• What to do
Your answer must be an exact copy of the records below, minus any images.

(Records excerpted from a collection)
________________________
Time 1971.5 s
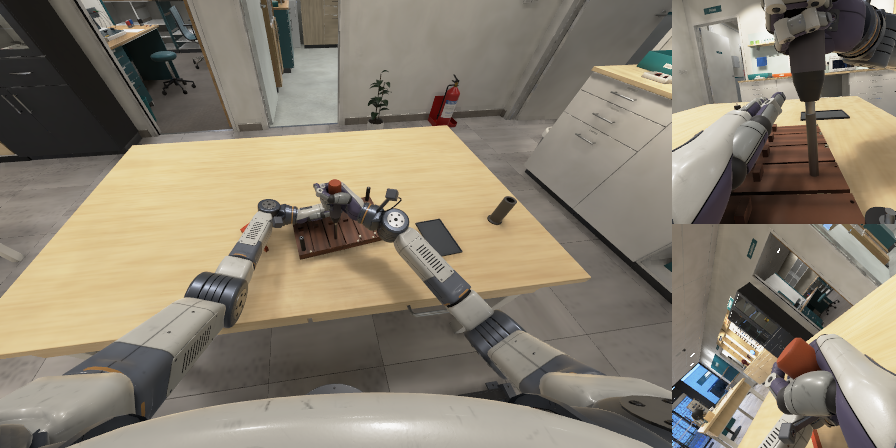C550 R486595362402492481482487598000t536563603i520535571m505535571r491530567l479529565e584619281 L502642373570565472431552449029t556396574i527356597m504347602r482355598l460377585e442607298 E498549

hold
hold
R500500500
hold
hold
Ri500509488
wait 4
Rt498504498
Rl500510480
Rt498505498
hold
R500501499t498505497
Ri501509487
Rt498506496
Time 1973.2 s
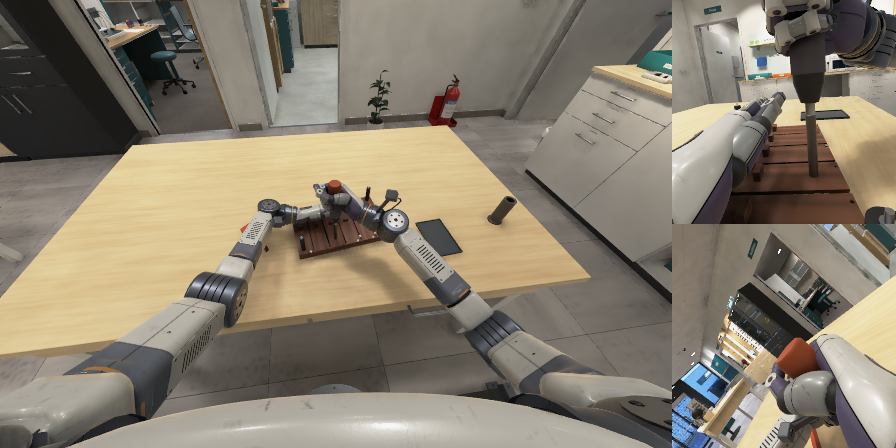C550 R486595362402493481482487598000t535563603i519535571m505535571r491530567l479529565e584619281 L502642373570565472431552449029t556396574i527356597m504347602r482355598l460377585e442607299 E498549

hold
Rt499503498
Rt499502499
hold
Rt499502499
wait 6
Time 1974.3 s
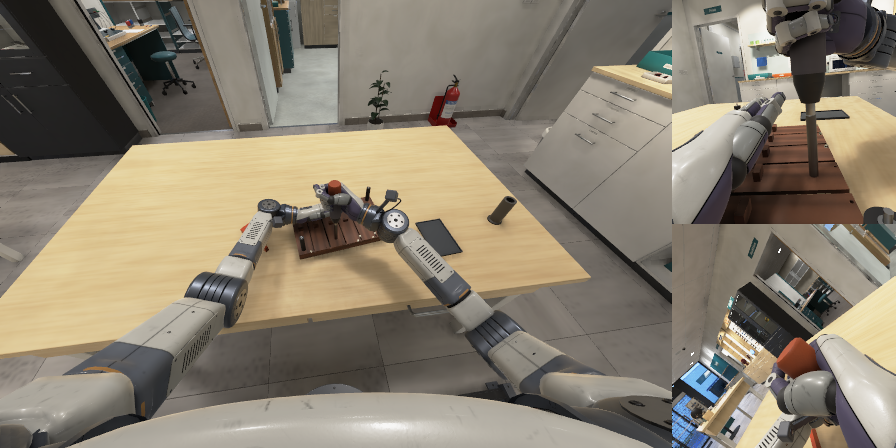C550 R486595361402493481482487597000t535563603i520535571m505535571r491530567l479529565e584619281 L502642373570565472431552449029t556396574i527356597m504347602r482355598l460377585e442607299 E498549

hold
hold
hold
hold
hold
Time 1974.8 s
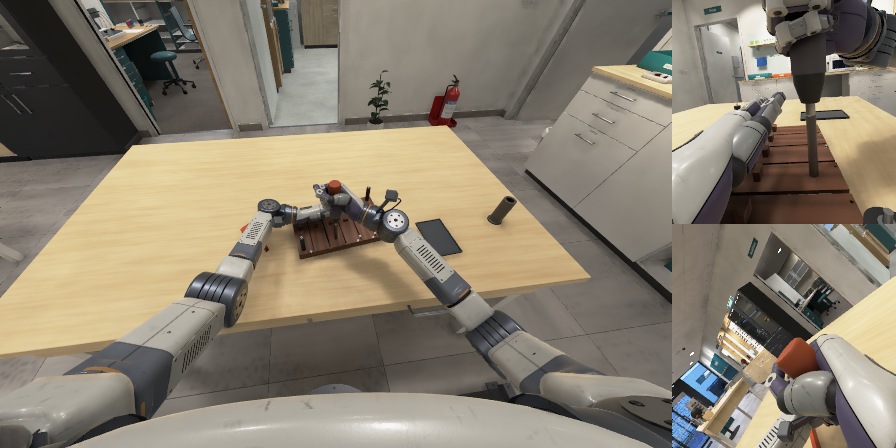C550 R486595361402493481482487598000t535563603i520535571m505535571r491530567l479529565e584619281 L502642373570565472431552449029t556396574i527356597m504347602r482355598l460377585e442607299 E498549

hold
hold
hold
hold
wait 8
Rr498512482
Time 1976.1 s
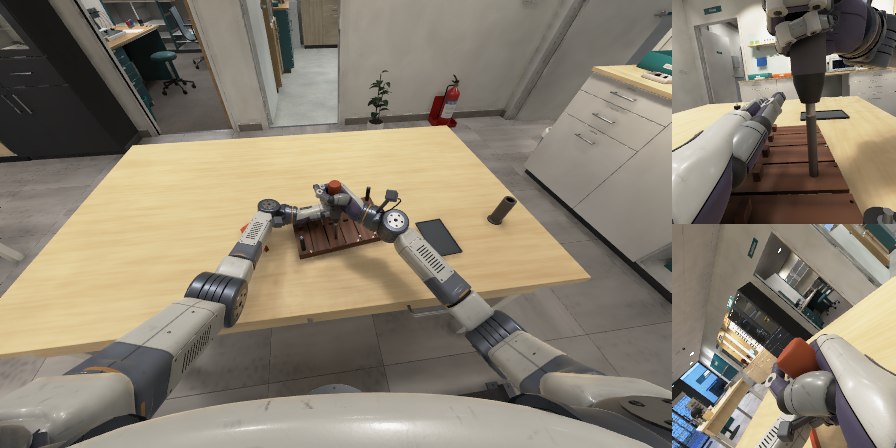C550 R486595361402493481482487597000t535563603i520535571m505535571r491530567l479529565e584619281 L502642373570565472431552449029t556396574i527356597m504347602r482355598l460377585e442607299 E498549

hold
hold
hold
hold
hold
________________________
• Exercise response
Time 1971.5 s
C550 R486595362402492481482487598000t536563603i520535571m505535571r491530567l479529565e584619281 L502642373570565472431552449029t556396574i527356597m504347602r482355598l460377585e442607298 E498549

hold
hold
R500500500
hold
hold
Ri500509488
wait 4
Rt498504498
Rl500510480
Rt498505498
hold
R500501499t498505497
Ri501509487
Rt498506496
Time 1973.2 s
C550 R486595362402493481482487598000t535563603i519535571m505535571r491530567l479529565e584619281 L502642373570565472431552449029t556396574i527356597m504347602r482355598l460377585e442607299 E498549

hold
Rt499503498
Rt499502499
hold
Rt499502499
wait 6
Time 1974.3 s
C550 R486595361402493481482487597000t535563603i520535571m505535571r491530567l479529565e584619281 L502642373570565472431552449029t556396574i527356597m504347602r482355598l460377585e442607299 E498549

hold
hold
hold
hold
hold
Time 1974.8 s
C550 R486595361402493481482487598000t535563603i520535571m505535571r491530567l479529565e584619281 L502642373570565472431552449029t556396574i527356597m504347602r482355598l460377585e442607299 E498549

hold
hold
hold
hold
wait 8
Rr498512482
Time 1976.1 s
C550 R486595361402493481482487597000t535563603i520535571m505535571r491530567l479529565e584619281 L502642373570565472431552449029t556396574i527356597m504347602r482355598l460377585e442607299 E498549

hold
hold
hold
hold
hold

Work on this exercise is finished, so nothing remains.